ISO 27001:2013, ISO 27017:2015 and GDPR

ISO/IEC 27001:2013 specifies the requirements for establishing, implementing, maintaining, and continually improving an information security management system within the organization's context. It also includes requirements for assessing and treating information security risks tailored to the organization's needs.

ISO/IEC 27017:2015 is an information security code of practice for cloud services. It’s an extension to ISO/IEC 27002:2013 and it provides additional security controls for cloud service providers and for cloud service customers. It ensures that Hubble Connected has implemented information security processes and procedures to ensure information stored in the cloud is safe and secure.

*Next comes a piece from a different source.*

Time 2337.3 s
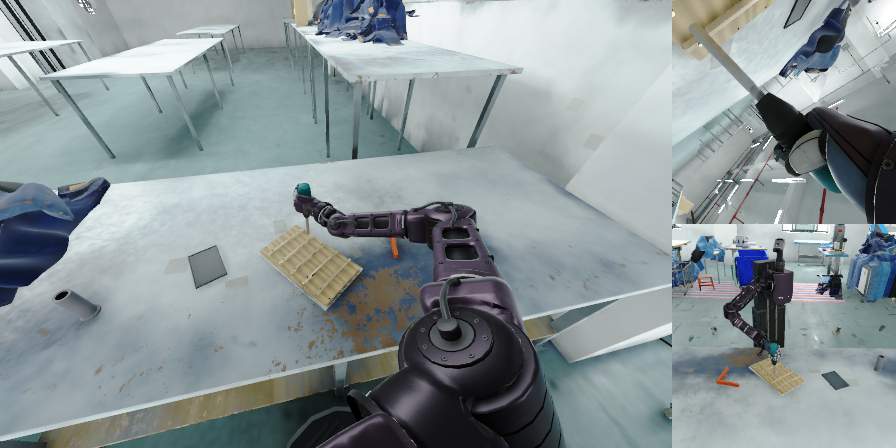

The General Data Protection Regulation (GDPR) is a European Union regulation on data protection and privacy in the EU and the European Economic Area (EEA).  The GDPR is one of the most wide-ranging pieces of legislation passed by the EU It was introduced to standardize data protection law across the single market and give people in a growing digital economy greater control over how their personal information is used.

Hubble establishes, implements, maintains, and continually improves an information security management system (ISMS) within the organization. The customers' data on the Hubble platform, we ensure stringent data security methods for data collection and identification, classification, permissions, and encryption.